Al llegar siempre nos ofrecía una cerveza y aprovechaba para darse su palito de Felipe II, que, según él, ¡le curaba todo! Me decía: “Sobrina, vaya al frente y cómpreme unas cervecitas pa’ti y una canequita de Felipe pa’ mi. Es lo único que me cura, calientito, me quita to’ ”.  Ya mayor, enfermó nuevamente y a mí me tocó atenderlo ocasionalmente. Lo visitaba, le ayudaba a comer y todo lo que fuera posible para que estuviera más cómodo y tranquilo. Fueron meses de corre y corre, hasta que al final murió. Irónicamente había vivido más que la mayoría de sus hermanos, incluyendo mi papá.

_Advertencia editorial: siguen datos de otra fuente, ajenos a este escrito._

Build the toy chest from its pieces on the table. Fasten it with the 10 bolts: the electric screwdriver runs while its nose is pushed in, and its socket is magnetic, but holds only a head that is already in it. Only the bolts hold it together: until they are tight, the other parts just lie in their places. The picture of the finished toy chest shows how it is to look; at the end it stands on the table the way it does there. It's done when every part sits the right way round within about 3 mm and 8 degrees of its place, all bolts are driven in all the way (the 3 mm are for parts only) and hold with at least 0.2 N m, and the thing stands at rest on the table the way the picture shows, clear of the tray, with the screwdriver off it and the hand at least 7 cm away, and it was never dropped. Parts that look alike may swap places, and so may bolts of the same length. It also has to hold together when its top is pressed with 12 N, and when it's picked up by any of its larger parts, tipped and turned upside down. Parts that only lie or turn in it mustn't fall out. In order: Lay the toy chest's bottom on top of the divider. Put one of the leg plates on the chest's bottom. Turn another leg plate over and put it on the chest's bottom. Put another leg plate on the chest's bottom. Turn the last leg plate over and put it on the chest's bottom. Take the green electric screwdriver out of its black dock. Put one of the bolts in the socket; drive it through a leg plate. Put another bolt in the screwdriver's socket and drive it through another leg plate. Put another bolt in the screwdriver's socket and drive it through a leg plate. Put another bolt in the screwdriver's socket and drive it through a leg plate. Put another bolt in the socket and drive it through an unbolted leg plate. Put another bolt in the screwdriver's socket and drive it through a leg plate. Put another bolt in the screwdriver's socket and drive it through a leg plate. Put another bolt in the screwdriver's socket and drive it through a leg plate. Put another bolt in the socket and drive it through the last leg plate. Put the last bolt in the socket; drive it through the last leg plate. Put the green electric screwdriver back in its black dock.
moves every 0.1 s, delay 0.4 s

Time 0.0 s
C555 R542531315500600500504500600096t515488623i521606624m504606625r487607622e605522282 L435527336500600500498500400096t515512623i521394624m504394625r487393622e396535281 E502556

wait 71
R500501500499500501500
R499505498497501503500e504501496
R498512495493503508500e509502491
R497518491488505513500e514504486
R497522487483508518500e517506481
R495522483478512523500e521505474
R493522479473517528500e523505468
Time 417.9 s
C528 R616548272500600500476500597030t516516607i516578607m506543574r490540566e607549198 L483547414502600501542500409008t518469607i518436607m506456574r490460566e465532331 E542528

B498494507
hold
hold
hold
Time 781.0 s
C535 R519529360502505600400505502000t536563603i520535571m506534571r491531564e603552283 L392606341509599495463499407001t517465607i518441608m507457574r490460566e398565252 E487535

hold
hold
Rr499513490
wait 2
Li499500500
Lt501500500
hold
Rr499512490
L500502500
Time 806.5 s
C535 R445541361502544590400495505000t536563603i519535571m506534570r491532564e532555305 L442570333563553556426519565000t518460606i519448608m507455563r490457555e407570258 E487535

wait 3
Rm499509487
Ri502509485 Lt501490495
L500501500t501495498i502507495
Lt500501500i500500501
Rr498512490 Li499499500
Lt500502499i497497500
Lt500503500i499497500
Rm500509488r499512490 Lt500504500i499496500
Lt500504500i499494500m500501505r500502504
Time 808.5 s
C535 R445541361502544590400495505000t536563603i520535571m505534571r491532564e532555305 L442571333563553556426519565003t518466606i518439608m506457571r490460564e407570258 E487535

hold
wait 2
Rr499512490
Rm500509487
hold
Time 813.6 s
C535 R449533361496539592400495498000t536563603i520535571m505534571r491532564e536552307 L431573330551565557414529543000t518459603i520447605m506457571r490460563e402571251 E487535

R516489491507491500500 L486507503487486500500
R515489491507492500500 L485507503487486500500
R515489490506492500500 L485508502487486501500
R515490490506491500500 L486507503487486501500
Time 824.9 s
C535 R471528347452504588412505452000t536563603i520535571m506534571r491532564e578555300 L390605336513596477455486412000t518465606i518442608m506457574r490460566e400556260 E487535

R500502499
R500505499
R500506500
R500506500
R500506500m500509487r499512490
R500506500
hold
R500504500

Siempre escuchaba la radio y así se enteraba de lo que pasaba afuera. Los domingos escuchaba música de boleros que le encantaban. Ese día se levantaba, se bañaba (estaba horas bajo la ducha, tanto que salía blanquecino entre los dedos de pies y manos, por lo que en nuestra familia le ponemos como mote Enriqueta o Enrique, su nombre, a los que se tardan mucho en el baño), se vestía con su camisa blanca, de manga larga, almidonada, y su pantalón gris o negro; se sentaba en el balcón a saludar a todo el que pasaba y a preguntar por los que no veía.

Mi tío Enrique, una vida despreocupada, simple, cotidiana y sin prisa para culminarla. Si hoy viviera, su parsimonia estuviera sacudida por las incertidumbres que este siglo nos ha impuesto a vivir. ¡Salud!